A quick overview of Archway, a value capture chain that will be publicly sold on Coinlist

By Joy, PANews

CoinList will start the Archway (ARCH) token sale at 23:00 on June 15, Beijing time. With the token sale, Archway officially begins the journey of value capture.

Archway is a native Layer1 blockchain built on Cosmos development components. In addition to the common functions with general public chains, more than a year ago, the Archway protocol proposed the idea of "value capture", that is, all those who contribute to the protocol can get value returns. The idea of value capture is very popular, and some protocols have also tried it through Gas rebates, token redistribution, etc., but the core problem has not been resolved so far. Dapps cannot really benefit and participate in the value capture of L1, and they create for L1 proportional to the value of .

In March 2022, Phi Labs, the developer behind the Archway protocol, announced the completion of a $21 million seed round of financing, led by CoinFund and Hashed, 1confirmation, IDEO CoLab, Figment, Blockchain Capital, Wintermute, Chorus One, stake.fish, Lemniscap, Cosmostation and Hypersphere Ventures participated in the investment. The founder of Phi Labs, Griffin Anderson, has been a contributor to Ethereum since 2015. He served as the senior product director of Consensys.

A quick overview of Archway, the value capture chain that will be publicly sold on Coinlist

What is the value capture chain

In short, it is to benefit from the value created on Layer1. At present, the main value capturers on Layer 1 are miners, or large-amount token holders/pledgers, but Dapps that provide value for the ecosystem on the chain and continuously promote the growth of L1 value through user payment of Gas fees do not directly Enjoy these value captures.

A value capture engine is included in the Archway protocol, in the form of several new modules added to the existing Cosmos SDK modules. The value capture engine enables developers to earn a portion of gas fees, a portion of inflationary tokens, and additional security deposits. This way developers will earn a sustainable income directly driven by the value they bring to the network.

Dapp developers on Archway will earn income proportional to the value they create. Specifically, the value capture engine module enables the protocol to calculate the amount of Gas generated by each smart contract in the Dapp, and directly add the percentage of tokens earned by time distribution to the wallet address of each relevant smart contract.

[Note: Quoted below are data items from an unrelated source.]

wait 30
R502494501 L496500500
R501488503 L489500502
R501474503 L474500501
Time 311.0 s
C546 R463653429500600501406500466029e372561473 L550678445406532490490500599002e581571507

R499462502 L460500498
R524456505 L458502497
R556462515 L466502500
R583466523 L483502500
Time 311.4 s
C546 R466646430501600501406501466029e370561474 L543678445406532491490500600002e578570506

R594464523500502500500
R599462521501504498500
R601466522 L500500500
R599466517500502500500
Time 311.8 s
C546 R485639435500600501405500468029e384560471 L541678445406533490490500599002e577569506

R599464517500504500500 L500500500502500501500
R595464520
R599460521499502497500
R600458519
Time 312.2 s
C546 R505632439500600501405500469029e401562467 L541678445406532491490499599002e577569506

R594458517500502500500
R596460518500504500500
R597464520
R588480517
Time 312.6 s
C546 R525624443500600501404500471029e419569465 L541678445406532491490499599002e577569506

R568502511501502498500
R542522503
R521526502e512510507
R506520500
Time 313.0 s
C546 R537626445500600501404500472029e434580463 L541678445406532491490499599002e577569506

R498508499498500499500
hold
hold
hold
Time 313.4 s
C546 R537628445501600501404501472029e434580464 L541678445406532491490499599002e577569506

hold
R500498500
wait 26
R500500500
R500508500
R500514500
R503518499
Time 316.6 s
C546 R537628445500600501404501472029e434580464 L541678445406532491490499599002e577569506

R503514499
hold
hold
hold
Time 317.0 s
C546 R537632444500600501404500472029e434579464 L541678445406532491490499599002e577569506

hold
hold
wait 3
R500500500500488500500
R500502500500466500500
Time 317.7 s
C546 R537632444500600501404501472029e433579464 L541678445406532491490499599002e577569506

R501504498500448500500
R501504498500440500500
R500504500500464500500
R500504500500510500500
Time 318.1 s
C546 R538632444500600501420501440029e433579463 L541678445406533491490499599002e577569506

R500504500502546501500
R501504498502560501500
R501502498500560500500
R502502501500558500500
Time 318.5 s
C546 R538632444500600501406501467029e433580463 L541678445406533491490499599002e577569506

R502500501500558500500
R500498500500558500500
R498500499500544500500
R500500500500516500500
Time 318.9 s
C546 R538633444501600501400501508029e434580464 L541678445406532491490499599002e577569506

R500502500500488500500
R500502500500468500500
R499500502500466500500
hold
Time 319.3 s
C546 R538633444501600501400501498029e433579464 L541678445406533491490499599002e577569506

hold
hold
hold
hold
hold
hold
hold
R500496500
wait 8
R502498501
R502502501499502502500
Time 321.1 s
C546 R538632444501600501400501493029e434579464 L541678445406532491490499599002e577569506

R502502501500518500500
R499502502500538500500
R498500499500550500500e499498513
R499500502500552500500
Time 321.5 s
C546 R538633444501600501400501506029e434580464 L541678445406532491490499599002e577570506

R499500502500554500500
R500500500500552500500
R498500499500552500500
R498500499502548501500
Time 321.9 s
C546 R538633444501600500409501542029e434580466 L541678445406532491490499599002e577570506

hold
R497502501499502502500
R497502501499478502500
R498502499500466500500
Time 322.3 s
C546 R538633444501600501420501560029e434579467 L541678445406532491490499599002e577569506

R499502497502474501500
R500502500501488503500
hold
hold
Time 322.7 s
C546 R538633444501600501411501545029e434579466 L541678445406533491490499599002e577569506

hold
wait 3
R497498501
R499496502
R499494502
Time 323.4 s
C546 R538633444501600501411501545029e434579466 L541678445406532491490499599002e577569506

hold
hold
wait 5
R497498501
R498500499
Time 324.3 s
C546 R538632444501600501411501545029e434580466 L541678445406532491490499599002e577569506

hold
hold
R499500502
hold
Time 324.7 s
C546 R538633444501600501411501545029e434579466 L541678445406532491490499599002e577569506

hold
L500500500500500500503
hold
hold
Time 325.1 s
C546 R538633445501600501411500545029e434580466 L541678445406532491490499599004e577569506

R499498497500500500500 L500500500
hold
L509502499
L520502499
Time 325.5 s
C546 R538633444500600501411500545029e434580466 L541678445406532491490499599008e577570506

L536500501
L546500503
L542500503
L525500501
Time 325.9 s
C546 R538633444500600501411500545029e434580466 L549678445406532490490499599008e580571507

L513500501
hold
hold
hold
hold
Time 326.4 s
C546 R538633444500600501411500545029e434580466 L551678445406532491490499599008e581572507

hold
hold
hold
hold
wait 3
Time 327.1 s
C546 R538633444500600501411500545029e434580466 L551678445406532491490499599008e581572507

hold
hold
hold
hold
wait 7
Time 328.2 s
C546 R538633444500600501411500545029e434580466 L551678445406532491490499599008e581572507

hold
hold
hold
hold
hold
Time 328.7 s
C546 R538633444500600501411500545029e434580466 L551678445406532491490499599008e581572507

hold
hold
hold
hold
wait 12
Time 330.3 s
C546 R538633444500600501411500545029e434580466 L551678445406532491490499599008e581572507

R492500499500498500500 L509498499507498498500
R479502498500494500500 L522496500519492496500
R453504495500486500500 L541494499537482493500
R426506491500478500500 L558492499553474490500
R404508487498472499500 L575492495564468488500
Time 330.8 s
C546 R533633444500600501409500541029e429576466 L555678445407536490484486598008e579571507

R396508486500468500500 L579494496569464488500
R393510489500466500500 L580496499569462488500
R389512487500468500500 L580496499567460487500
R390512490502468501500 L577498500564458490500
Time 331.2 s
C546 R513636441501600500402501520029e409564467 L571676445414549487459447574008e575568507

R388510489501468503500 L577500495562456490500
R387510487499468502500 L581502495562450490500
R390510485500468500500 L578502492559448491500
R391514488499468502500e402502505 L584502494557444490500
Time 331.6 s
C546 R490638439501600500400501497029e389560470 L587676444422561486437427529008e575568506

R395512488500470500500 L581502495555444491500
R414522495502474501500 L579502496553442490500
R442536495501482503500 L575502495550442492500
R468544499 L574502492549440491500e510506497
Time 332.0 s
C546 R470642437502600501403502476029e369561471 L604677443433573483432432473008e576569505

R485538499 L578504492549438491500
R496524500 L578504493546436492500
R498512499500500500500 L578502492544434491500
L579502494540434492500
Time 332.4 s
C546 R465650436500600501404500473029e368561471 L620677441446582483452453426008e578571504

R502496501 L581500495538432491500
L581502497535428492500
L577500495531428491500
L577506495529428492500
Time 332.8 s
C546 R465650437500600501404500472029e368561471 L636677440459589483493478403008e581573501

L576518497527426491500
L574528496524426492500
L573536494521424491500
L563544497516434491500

As an example, if a developer builds a stablecoin project using Archway's infrastructure, every time a stablecoin is transferred, the network will programmatically send ARCH tokens to its creator. Additionally, whenever a contract is called by another contract on Archway, both the calling contract and the original contract will receive ARCH tokens. This means that when the stablecoin is used on another Dapp on Archway, both the stablecoin issuer and the calling contract will get ARCH.

There are a number of ways project owners can implement these ARCH rewards to improve the economics behind minting, transferring, and burning stablecoins. For example, stablecoin issuers can decide to put their ARCH rewards into a reserve pool, and these ARCH tokens can be used for certain DeFi operations through issuance/transfer.

ARCH TOKEN USES

Use cases for the ARCH token on the Archway Network include:

  • Security: ARCH will secure the Archway blockchain through staking. Token holders can choose to become delegators by staking their ARCH to Archway's validators, whose shared responsibility is to verify transactions and maintain the security of the network. In return, validators and their delegators earn a portion of token inflation.
  • Governance: ARCH will become the native governance token of Archway Network. Holders will be able to propose chain upgrades, community decisions, parameter changes, etc. through on-chain governance. Meanwhile, delegators and validators will be able to vote on proposals in proportion to the amount of tokens they hold.
  • Transaction fees: ARCH will be used to pay fees on Archway, which will be distributed to the network's validators and smart contract developers. *Dapps distribution proceeds: ARCH tokens will be programmatically distributed to developers block by block based on smart contract usage.

The Archway Foundation recently launched a grant program to support the growth of the ecosystem. The core team created Area-52, a free, interactive online platform that teaches developers of any skill level to build and deploy Dapps on Archway.

A quick overview of Archway, a value capture chain that will be publicly sold on Coinlist

In fact, strategies that might have succeeded in the early days of the cryptocurrency community are unlikely to work today, and most platforms compete similarly in many technical areas. In Archway's view, both users and investors want to understand the actual key differentiators in the operating model. In the long run, the existence of a financial model that is fair to all stakeholders may be a key winning factor. A sustainable business model will provide continuous driving force for the development of the community.